|Rituximab for Scleroderma: Does Something Finally Work?|
|Tuesday, 06 April 2010 20:37|
Kevin Deane, MD
Experience With Rituximab in Scleroderma: Results From a 1-Year, Proof-of-Principle Study
Daoussis D, Liossis SN, Tsamandas AC, et al. Rheumatology (Oxford). 2010;49:271-280
Multiple drugs have been tried in scleroderma to improve both skin disease and pulmonary disease. However, most of these studies have failed to show significant benefit. In an open-label study, Daoussis and colleagues investigated the effect of the B-cell directed agent rituximab in improving pulmonary function and skin disease in scleroderma.

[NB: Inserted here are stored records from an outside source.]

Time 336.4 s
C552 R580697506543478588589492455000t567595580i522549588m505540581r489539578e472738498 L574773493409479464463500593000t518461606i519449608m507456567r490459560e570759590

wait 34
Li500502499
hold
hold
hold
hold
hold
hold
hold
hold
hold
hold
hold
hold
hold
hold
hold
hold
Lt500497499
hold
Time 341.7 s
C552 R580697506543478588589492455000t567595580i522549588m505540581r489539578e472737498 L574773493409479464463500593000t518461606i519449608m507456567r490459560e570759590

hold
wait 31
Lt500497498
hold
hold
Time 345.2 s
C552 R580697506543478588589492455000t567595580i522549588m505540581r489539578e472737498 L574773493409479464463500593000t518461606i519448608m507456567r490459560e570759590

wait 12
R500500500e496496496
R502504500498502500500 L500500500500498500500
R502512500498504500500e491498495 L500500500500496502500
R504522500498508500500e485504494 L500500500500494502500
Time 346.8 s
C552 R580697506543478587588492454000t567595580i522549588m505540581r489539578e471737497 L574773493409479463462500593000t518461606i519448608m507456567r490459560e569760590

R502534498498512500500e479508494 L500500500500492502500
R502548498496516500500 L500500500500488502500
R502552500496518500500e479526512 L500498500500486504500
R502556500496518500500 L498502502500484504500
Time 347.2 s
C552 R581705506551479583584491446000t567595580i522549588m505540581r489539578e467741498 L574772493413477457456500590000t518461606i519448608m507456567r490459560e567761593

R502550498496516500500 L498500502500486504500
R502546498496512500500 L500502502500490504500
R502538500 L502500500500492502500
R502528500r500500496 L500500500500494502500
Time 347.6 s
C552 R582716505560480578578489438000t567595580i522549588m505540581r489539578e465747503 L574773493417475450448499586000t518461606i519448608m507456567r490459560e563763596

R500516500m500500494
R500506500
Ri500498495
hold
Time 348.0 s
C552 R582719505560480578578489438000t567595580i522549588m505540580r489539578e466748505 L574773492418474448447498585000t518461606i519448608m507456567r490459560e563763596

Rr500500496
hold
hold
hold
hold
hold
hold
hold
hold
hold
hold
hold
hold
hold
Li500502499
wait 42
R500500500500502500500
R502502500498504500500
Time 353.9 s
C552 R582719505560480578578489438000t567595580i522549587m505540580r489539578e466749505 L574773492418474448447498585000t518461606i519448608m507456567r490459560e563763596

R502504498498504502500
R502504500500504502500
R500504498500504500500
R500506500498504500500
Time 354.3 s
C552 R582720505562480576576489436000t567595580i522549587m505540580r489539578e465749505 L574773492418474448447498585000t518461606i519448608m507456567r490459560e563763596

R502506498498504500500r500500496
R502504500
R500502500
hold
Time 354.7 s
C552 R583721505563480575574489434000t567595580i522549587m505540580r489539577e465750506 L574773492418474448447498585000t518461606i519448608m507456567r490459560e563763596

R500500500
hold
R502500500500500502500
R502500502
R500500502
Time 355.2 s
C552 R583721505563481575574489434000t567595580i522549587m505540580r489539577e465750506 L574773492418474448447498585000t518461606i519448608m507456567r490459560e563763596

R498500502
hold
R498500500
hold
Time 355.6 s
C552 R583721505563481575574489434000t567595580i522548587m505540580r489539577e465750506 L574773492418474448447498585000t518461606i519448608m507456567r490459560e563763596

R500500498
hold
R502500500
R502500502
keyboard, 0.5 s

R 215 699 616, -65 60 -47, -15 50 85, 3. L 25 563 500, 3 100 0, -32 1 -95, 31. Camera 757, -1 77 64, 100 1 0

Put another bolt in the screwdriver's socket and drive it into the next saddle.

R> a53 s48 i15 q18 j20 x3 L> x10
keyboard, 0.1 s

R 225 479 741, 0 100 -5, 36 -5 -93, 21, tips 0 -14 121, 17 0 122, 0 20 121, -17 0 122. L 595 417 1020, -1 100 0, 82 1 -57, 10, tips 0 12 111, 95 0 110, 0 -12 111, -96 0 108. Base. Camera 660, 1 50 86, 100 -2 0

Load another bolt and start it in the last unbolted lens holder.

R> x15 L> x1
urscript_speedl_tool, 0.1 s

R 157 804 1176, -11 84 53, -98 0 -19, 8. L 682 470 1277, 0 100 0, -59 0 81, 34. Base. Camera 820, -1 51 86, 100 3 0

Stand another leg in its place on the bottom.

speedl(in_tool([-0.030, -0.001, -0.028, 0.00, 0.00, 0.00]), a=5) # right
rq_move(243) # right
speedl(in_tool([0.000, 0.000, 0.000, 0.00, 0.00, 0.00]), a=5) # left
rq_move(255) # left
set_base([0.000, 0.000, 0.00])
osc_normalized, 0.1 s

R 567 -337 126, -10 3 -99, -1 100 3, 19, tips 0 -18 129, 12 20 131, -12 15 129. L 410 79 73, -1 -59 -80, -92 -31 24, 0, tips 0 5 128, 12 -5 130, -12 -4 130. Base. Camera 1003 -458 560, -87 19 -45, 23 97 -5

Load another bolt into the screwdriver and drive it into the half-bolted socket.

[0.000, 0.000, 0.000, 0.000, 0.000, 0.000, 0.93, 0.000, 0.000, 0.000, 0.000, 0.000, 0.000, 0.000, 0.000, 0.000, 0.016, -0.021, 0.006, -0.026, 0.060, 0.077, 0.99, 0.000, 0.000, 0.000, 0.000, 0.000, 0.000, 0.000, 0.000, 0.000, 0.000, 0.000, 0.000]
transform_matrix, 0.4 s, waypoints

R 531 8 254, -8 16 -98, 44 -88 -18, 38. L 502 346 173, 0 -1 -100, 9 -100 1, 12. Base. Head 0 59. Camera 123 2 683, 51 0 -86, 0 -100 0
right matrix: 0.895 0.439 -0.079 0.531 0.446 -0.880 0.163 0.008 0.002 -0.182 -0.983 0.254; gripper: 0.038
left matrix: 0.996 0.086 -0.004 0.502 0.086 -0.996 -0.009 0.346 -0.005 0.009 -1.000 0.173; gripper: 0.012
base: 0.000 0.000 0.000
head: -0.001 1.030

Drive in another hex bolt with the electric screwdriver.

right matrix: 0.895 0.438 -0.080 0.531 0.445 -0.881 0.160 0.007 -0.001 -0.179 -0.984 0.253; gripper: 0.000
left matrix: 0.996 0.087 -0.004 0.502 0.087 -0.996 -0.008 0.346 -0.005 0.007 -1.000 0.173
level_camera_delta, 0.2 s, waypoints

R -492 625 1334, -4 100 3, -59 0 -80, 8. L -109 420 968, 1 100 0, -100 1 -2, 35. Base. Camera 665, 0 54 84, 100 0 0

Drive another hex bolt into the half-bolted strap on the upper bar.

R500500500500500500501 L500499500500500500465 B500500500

Eight patients with scleroderma were given rituximab for 2 cycles 24 weeks apart; each cycle consisted of 375 mg/m2 weekly, for a total of 4 doses. Lung and skin measures at baseline and 1 year after treatment were compared within the group of treated patients and with results in 6 patients with scleroderma treated with other agents, including mycophenolate, corticosteroids, cyclophosphamide, and bosentan (patients receiving rituximab may have also given these agents). All patients had diffuse scleroderma, were Scl-70 positive, and had clinically significant interstitial lung disease.
The rituximab-treated patients had improvement in forced vital capacity and diffusing carbon monoxide compared with their baseline values and compared with controls. Functional status also improved in 6 rituximab-treated patients, with a decrease in Health Assessment Questionnaire score of 0.2. Finally, skin thickening improved in rituximab-treated patients compared with their baseline status, and in several patients, skin fibrosis on skin biopsy was reduced. No mortality benefit was reported. The authors conclude that rituximab may improve lung function and skin scores in patients with scleroderma, and they propose larger randomized studies to investigate further the role of rituximab in treatment of scleroderma.
The failure of multiple treatments to show clinically meaningful and statistically significant improvement in scleroderma has been frustrating for those who treat this devastating disease. Evidence that B cells may be important in the pathogenesis of scleroderma has served as the rationale for Daoussis and colleagues’ study, and their results are promising. However, the sample was small, and we need to be cautious in terms of how much excitement the findings generate. As the authors rightly point out, their study should serve to stimulate large, randomized placebo-controlled trials for scleroderma and stimulate further investigation into the role of B cells in the pathogenesis of this disease. Of importance will be which outcomes are assessed in future studies. Improvements in measures of lung physiology are important, but ultimately quality of life and mortality need to improve.
1. Lafyatis R, O'Hara C, Feghali-Bostwick CA, Matteson E. B cell infiltration in systemic sclerosis-associated interstitial lung disease. Arthritis Rheum. 2007;56:3167-3168.